When Louis XIV. visited Avignon, the inhabitants, to do him honour, spread the whole of the bridge with velvet, and covered it with a canopy of silk. They did it, perhaps, as sacrifices are performed to evil deities, in order to avert the mischief they may occasion: but Louis, struck with this appearance of wealth and prosperity, in a town which did not belong to him, and not to be propitiated by their hospitality, destroyed the bridge, surrounded the place with custom-houses, ruined its trade, and thus drove the manufacturers to other places; and the city, which once boasted a population of eighty thousand souls, is now reduced to less than twenty thousand.
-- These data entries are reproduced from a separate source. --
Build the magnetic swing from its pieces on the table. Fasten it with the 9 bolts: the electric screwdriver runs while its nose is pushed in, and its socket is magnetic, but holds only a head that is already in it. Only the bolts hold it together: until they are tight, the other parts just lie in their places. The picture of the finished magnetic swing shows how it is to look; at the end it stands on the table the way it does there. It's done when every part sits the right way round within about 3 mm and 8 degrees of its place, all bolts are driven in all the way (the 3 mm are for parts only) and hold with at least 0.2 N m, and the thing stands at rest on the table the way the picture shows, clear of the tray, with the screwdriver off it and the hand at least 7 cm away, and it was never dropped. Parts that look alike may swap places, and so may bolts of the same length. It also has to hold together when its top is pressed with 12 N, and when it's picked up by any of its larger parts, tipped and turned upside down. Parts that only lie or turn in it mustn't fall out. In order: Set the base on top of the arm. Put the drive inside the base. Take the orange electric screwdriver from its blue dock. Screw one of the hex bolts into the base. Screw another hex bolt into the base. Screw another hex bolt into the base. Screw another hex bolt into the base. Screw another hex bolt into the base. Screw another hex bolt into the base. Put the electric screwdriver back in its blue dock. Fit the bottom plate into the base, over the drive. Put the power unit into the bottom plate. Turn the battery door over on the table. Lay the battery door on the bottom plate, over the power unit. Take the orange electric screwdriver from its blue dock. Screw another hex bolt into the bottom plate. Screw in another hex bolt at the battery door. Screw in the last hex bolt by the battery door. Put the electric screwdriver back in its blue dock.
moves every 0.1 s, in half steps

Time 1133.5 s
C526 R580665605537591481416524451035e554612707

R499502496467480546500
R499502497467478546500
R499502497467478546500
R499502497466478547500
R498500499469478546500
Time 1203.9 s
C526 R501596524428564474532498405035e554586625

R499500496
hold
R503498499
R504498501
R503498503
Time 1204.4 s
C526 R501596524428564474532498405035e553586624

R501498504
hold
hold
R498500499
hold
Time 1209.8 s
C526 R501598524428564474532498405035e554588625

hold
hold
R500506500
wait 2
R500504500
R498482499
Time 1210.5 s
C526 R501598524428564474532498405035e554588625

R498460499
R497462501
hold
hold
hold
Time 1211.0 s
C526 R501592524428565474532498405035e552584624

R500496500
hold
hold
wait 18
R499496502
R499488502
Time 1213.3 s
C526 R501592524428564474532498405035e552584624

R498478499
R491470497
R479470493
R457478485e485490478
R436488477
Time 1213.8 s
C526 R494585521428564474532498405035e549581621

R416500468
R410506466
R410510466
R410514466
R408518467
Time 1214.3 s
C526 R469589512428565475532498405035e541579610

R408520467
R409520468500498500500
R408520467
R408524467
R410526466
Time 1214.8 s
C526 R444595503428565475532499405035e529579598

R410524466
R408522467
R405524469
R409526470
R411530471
Avignon was a republic from 1134 to 1251. The popes came here (Clement V.) in 1309, and abandoned it in 1376. Two sham popes were here till 1403, from which time Avignon was governed by a vice-legate, deputed by the popes, till the revolution, when it was finally taken possession of by the French, and I suppose stands no chance of being restored. Nor is it desirable that it should, since being inclosed in France, it must always be in effect, subject to the government of that country. There is a museum and a public library; and I visited the house of one gentleman in the place, who has a fine collection of casts, and some pictures; but I did not find any thing very interesting.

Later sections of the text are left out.